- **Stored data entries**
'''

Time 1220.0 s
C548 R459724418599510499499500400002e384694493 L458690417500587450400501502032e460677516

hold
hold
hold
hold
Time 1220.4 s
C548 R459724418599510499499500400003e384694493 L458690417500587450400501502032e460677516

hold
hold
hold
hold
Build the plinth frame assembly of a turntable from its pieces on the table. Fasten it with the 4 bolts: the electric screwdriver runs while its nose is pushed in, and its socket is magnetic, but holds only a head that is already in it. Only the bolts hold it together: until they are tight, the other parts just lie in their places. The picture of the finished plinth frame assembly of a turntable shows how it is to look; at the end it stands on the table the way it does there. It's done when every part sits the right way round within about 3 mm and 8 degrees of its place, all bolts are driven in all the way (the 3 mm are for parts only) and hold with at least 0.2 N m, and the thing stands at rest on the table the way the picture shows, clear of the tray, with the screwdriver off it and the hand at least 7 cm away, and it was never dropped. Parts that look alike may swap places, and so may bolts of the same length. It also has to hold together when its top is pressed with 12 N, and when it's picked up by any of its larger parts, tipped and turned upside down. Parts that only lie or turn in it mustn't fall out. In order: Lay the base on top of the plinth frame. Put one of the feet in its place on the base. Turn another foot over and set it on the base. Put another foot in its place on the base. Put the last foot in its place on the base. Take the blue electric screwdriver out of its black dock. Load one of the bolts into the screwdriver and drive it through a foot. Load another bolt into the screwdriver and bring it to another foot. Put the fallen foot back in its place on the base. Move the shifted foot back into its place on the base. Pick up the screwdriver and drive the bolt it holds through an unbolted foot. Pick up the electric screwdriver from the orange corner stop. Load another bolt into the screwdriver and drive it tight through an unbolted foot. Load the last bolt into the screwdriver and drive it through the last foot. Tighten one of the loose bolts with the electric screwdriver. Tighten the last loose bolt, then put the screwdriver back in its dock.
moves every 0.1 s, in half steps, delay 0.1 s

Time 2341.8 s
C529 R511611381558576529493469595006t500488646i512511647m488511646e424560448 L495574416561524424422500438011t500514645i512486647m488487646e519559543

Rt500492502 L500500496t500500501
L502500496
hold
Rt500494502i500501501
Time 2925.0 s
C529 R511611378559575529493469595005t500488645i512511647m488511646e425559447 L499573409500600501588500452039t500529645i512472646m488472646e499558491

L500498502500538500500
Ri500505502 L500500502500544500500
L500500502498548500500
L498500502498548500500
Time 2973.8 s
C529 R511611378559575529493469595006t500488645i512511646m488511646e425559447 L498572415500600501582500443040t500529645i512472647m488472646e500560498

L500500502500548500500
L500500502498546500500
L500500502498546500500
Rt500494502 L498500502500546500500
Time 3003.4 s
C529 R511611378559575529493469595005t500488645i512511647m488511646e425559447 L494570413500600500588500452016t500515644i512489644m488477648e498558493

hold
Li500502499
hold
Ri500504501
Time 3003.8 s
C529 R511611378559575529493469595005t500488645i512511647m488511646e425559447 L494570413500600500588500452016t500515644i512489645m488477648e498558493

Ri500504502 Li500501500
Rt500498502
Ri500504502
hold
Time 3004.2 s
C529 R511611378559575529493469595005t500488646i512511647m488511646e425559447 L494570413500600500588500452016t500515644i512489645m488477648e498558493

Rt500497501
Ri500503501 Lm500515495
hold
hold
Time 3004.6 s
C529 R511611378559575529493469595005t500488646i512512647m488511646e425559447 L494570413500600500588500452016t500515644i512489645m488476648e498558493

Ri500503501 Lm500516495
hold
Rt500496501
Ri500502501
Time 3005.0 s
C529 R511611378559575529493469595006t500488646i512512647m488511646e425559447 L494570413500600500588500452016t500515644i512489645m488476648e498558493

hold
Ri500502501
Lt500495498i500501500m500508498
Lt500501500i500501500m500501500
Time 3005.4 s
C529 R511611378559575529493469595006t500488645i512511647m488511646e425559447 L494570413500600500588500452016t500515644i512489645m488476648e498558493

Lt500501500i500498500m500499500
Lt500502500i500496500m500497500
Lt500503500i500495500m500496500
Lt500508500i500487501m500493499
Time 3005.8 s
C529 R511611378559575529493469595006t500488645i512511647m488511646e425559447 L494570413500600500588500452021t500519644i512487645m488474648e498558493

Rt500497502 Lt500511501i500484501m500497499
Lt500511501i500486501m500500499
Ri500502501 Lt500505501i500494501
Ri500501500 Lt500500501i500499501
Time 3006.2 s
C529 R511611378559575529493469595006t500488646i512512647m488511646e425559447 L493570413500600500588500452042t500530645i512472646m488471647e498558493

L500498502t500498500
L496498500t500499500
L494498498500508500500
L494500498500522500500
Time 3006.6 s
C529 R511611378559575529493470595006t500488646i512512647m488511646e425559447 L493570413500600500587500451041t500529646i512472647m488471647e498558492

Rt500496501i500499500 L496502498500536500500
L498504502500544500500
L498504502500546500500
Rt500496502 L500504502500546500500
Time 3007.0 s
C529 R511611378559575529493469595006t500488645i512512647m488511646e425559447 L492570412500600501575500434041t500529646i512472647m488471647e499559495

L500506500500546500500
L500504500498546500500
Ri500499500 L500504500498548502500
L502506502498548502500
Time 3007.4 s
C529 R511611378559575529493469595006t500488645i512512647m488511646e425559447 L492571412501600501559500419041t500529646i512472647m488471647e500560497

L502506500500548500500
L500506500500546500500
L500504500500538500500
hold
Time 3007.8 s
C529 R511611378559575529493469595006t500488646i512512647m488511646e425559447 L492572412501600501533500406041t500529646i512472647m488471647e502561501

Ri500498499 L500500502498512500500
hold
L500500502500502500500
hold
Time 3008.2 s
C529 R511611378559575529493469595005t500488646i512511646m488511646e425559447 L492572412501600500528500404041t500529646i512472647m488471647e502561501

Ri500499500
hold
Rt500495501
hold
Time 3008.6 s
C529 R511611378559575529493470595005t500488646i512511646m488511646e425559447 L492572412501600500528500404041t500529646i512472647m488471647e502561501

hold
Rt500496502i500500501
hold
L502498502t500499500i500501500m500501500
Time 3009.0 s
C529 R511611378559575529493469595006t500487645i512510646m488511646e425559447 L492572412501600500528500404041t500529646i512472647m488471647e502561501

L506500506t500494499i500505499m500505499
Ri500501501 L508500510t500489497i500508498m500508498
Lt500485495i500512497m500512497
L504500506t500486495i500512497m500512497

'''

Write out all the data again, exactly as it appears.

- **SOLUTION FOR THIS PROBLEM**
Time 1220.0 s
C548 R459724418599510499499500400002e384694493 L458690417500587450400501502032e460677516

hold
hold
hold
hold
Time 1220.4 s
C548 R459724418599510499499500400003e384694493 L458690417500587450400501502032e460677516

hold
hold
hold
hold
Build the plinth frame assembly of a turntable from its pieces on the table. Fasten it with the 4 bolts: the electric screwdriver runs while its nose is pushed in, and its socket is magnetic, but holds only a head that is already in it. Only the bolts hold it together: until they are tight, the other parts just lie in their places. The picture of the finished plinth frame assembly of a turntable shows how it is to look; at the end it stands on the table the way it does there. It's done when every part sits the right way round within about 3 mm and 8 degrees of its place, all bolts are driven in all the way (the 3 mm are for parts only) and hold with at least 0.2 N m, and the thing stands at rest on the table the way the picture shows, clear of the tray, with the screwdriver off it and the hand at least 7 cm away, and it was never dropped. Parts that look alike may swap places, and so may bolts of the same length. It also has to hold together when its top is pressed with 12 N, and when it's picked up by any of its larger parts, tipped and turned upside down. Parts that only lie or turn in it mustn't fall out. In order: Lay the base on top of the plinth frame. Put one of the feet in its place on the base. Turn another foot over and set it on the base. Put another foot in its place on the base. Put the last foot in its place on the base. Take the blue electric screwdriver out of its black dock. Load one of the bolts into the screwdriver and drive it through a foot. Load another bolt into the screwdriver and bring it to another foot. Put the fallen foot back in its place on the base. Move the shifted foot back into its place on the base. Pick up the screwdriver and drive the bolt it holds through an unbolted foot. Pick up the electric screwdriver from the orange corner stop. Load another bolt into the screwdriver and drive it tight through an unbolted foot. Load the last bolt into the screwdriver and drive it through the last foot. Tighten one of the loose bolts with the electric screwdriver. Tighten the last loose bolt, then put the screwdriver back in its dock.
moves every 0.1 s, in half steps, delay 0.1 s

Time 2341.8 s
C529 R511611381558576529493469595006t500488646i512511647m488511646e424560448 L495574416561524424422500438011t500514645i512486647m488487646e519559543

Rt500492502 L500500496t500500501
L502500496
hold
Rt500494502i500501501
Time 2925.0 s
C529 R511611378559575529493469595005t500488645i512511647m488511646e425559447 L499573409500600501588500452039t500529645i512472646m488472646e499558491

L500498502500538500500
Ri500505502 L500500502500544500500
L500500502498548500500
L498500502498548500500
Time 2973.8 s
C529 R511611378559575529493469595006t500488645i512511646m488511646e425559447 L498572415500600501582500443040t500529645i512472647m488472646e500560498

L500500502500548500500
L500500502498546500500
L500500502498546500500
Rt500494502 L498500502500546500500
Time 3003.4 s
C529 R511611378559575529493469595005t500488645i512511647m488511646e425559447 L494570413500600500588500452016t500515644i512489644m488477648e498558493

hold
Li500502499
hold
Ri500504501
Time 3003.8 s
C529 R511611378559575529493469595005t500488645i512511647m488511646e425559447 L494570413500600500588500452016t500515644i512489645m488477648e498558493

Ri500504502 Li500501500
Rt500498502
Ri500504502
hold
Time 3004.2 s
C529 R511611378559575529493469595005t500488646i512511647m488511646e425559447 L494570413500600500588500452016t500515644i512489645m488477648e498558493

Rt500497501
Ri500503501 Lm500515495
hold
hold
Time 3004.6 s
C529 R511611378559575529493469595005t500488646i512512647m488511646e425559447 L494570413500600500588500452016t500515644i512489645m488476648e498558493

Ri500503501 Lm500516495
hold
Rt500496501
Ri500502501
Time 3005.0 s
C529 R511611378559575529493469595006t500488646i512512647m488511646e425559447 L494570413500600500588500452016t500515644i512489645m488476648e498558493

hold
Ri500502501
Lt500495498i500501500m500508498
Lt500501500i500501500m500501500
Time 3005.4 s
C529 R511611378559575529493469595006t500488645i512511647m488511646e425559447 L494570413500600500588500452016t500515644i512489645m488476648e498558493

Lt500501500i500498500m500499500
Lt500502500i500496500m500497500
Lt500503500i500495500m500496500
Lt500508500i500487501m500493499
Time 3005.8 s
C529 R511611378559575529493469595006t500488645i512511647m488511646e425559447 L494570413500600500588500452021t500519644i512487645m488474648e498558493

Rt500497502 Lt500511501i500484501m500497499
Lt500511501i500486501m500500499
Ri500502501 Lt500505501i500494501
Ri500501500 Lt500500501i500499501
Time 3006.2 s
C529 R511611378559575529493469595006t500488646i512512647m488511646e425559447 L493570413500600500588500452042t500530645i512472646m488471647e498558493

L500498502t500498500
L496498500t500499500
L494498498500508500500
L494500498500522500500
Time 3006.6 s
C529 R511611378559575529493470595006t500488646i512512647m488511646e425559447 L493570413500600500587500451041t500529646i512472647m488471647e498558492

Rt500496501i500499500 L496502498500536500500
L498504502500544500500
L498504502500546500500
Rt500496502 L500504502500546500500
Time 3007.0 s
C529 R511611378559575529493469595006t500488645i512512647m488511646e425559447 L492570412500600501575500434041t500529646i512472647m488471647e499559495

L500506500500546500500
L500504500498546500500
Ri500499500 L500504500498548502500
L502506502498548502500
Time 3007.4 s
C529 R511611378559575529493469595006t500488645i512512647m488511646e425559447 L492571412501600501559500419041t500529646i512472647m488471647e500560497

L502506500500548500500
L500506500500546500500
L500504500500538500500
hold
Time 3007.8 s
C529 R511611378559575529493469595006t500488646i512512647m488511646e425559447 L492572412501600501533500406041t500529646i512472647m488471647e502561501

Ri500498499 L500500502498512500500
hold
L500500502500502500500
hold
Time 3008.2 s
C529 R511611378559575529493469595005t500488646i512511646m488511646e425559447 L492572412501600500528500404041t500529646i512472647m488471647e502561501

Ri500499500
hold
Rt500495501
hold
Time 3008.6 s
C529 R511611378559575529493470595005t500488646i512511646m488511646e425559447 L492572412501600500528500404041t500529646i512472647m488471647e502561501

hold
Rt500496502i500500501
hold
L502498502t500499500i500501500m500501500
Time 3009.0 s
C529 R511611378559575529493469595006t500487645i512510646m488511646e425559447 L492572412501600500528500404041t500529646i512472647m488471647e502561501

L506500506t500494499i500505499m500505499
Ri500501501 L508500510t500489497i500508498m500508498
Lt500485495i500512497m500512497
L504500506t500486495i500512497m500512497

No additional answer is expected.